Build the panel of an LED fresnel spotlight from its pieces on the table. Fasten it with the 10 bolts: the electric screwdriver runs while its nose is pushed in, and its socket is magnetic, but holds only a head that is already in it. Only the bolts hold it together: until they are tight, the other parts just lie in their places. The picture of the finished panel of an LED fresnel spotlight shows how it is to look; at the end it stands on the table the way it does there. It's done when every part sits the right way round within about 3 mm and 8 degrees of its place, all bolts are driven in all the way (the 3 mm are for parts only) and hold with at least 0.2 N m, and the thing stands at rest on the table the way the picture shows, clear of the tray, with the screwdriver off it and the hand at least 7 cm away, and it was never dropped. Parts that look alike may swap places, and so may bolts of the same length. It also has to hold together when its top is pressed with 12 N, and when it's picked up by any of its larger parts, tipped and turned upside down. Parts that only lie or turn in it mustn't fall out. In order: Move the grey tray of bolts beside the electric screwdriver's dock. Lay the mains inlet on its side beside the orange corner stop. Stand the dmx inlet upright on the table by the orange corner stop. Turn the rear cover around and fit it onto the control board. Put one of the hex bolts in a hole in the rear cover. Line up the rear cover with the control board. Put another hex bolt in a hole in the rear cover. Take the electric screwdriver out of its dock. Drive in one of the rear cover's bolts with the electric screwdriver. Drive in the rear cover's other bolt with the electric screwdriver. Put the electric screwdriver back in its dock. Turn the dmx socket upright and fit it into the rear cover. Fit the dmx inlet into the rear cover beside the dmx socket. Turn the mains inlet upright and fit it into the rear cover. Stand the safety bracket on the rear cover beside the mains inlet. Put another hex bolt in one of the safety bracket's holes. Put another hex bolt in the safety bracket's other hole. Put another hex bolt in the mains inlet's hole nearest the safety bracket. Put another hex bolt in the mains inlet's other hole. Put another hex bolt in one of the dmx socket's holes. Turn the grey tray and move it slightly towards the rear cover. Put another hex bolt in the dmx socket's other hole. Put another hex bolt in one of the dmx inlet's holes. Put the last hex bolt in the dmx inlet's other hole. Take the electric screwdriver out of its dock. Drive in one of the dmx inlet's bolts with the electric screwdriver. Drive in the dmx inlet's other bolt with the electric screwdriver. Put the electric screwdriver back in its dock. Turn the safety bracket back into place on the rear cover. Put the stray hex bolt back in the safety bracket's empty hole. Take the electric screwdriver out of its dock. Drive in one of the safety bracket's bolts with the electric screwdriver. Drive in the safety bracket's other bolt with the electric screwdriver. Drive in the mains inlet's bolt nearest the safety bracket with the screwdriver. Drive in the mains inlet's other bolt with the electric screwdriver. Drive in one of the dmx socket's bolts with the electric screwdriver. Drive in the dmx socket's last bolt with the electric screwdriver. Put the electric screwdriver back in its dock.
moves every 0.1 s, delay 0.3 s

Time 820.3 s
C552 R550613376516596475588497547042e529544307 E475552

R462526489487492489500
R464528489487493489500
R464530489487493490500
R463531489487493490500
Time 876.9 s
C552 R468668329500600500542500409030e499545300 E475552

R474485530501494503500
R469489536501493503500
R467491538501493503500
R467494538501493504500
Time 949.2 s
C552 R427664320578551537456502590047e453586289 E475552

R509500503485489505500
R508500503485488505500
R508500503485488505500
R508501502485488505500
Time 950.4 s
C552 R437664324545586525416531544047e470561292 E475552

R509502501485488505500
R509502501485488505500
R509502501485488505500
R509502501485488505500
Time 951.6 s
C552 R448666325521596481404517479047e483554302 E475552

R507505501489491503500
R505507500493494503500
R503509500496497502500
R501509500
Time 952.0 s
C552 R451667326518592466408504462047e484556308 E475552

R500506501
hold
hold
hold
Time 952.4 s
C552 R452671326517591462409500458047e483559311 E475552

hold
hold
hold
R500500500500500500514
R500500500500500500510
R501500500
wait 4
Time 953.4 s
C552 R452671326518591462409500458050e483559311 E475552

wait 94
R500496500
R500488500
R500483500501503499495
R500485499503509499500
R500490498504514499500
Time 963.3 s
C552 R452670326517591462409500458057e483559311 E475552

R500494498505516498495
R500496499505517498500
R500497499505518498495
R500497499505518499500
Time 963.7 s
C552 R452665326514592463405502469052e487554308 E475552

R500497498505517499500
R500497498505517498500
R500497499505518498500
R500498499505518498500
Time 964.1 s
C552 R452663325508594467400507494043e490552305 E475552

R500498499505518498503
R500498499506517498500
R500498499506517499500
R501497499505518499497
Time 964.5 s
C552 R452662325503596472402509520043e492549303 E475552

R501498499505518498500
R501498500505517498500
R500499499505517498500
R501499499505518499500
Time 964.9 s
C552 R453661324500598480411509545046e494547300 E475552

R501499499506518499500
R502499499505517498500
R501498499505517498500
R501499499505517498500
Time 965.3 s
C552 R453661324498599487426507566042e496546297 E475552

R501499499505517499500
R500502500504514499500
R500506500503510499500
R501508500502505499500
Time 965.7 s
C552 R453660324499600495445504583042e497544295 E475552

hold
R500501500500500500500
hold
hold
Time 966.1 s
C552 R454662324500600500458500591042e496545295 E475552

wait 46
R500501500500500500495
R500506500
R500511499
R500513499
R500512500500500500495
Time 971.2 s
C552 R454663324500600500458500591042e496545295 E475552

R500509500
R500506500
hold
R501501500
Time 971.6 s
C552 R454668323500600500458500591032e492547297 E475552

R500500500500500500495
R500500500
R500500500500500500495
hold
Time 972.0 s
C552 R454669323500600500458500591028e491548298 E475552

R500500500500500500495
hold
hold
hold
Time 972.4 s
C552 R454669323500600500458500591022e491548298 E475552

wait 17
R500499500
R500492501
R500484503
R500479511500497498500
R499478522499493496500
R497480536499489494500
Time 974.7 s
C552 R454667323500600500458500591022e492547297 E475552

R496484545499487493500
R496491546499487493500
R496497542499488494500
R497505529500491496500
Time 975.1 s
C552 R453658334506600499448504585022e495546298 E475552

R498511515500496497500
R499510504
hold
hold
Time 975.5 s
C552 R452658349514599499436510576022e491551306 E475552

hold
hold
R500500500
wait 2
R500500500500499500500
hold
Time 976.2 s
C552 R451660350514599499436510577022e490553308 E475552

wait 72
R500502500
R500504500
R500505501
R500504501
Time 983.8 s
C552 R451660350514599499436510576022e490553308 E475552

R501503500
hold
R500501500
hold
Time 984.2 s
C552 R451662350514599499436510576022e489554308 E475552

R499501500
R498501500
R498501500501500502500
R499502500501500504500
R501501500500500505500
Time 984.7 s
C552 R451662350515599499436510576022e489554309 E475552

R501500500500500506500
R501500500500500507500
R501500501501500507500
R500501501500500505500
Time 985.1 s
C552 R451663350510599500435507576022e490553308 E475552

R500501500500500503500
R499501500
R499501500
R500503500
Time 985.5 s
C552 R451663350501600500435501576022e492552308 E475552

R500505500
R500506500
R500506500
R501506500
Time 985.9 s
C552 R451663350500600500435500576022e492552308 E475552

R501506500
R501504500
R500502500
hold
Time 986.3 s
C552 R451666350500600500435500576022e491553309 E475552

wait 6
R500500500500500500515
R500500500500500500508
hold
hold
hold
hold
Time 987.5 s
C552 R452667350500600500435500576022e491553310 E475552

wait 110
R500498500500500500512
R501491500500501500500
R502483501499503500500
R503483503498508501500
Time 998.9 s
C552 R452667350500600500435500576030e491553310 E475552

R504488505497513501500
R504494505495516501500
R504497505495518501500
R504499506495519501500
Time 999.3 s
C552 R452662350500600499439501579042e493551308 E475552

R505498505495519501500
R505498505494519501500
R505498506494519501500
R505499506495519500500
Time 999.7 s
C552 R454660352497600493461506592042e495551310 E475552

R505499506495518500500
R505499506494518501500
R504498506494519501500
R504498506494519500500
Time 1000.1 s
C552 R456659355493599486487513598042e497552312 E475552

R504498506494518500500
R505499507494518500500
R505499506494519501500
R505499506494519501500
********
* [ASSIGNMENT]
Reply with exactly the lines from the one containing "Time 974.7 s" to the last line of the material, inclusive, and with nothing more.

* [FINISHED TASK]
Time 974.7 s
C552 R454667323500600500458500591022e492547297 E475552

R496484545499487493500
R496491546499487493500
R496497542499488494500
R497505529500491496500
Time 975.1 s
C552 R453658334506600499448504585022e495546298 E475552

R498511515500496497500
R499510504
hold
hold
Time 975.5 s
C552 R452658349514599499436510576022e491551306 E475552

hold
hold
R500500500
wait 2
R500500500500499500500
hold
Time 976.2 s
C552 R451660350514599499436510577022e490553308 E475552

wait 72
R500502500
R500504500
R500505501
R500504501
Time 983.8 s
C552 R451660350514599499436510576022e490553308 E475552

R501503500
hold
R500501500
hold
Time 984.2 s
C552 R451662350514599499436510576022e489554308 E475552

R499501500
R498501500
R498501500501500502500
R499502500501500504500
R501501500500500505500
Time 984.7 s
C552 R451662350515599499436510576022e489554309 E475552

R501500500500500506500
R501500500500500507500
R501500501501500507500
R500501501500500505500
Time 985.1 s
C552 R451663350510599500435507576022e490553308 E475552

R500501500500500503500
R499501500
R499501500
R500503500
Time 985.5 s
C552 R451663350501600500435501576022e492552308 E475552

R500505500
R500506500
R500506500
R501506500
Time 985.9 s
C552 R451663350500600500435500576022e492552308 E475552

R501506500
R501504500
R500502500
hold
Time 986.3 s
C552 R451666350500600500435500576022e491553309 E475552

wait 6
R500500500500500500515
R500500500500500500508
hold
hold
hold
hold
Time 987.5 s
C552 R452667350500600500435500576022e491553310 E475552

wait 110
R500498500500500500512
R501491500500501500500
R502483501499503500500
R503483503498508501500
Time 998.9 s
C552 R452667350500600500435500576030e491553310 E475552

R504488505497513501500
R504494505495516501500
R504497505495518501500
R504499506495519501500
Time 999.3 s
C552 R452662350500600499439501579042e493551308 E475552

R505498505495519501500
R505498505494519501500
R505498506494519501500
R505499506495519500500
Time 999.7 s
C552 R454660352497600493461506592042e495551310 E475552

R505499506495518500500
R505499506494518501500
R504498506494519501500
R504498506494519500500
Time 1000.1 s
C552 R456659355493599486487513598042e497552312 E475552

R504498506494518500500
R505499507494518500500
R505499506494519501500
R505499506494519501500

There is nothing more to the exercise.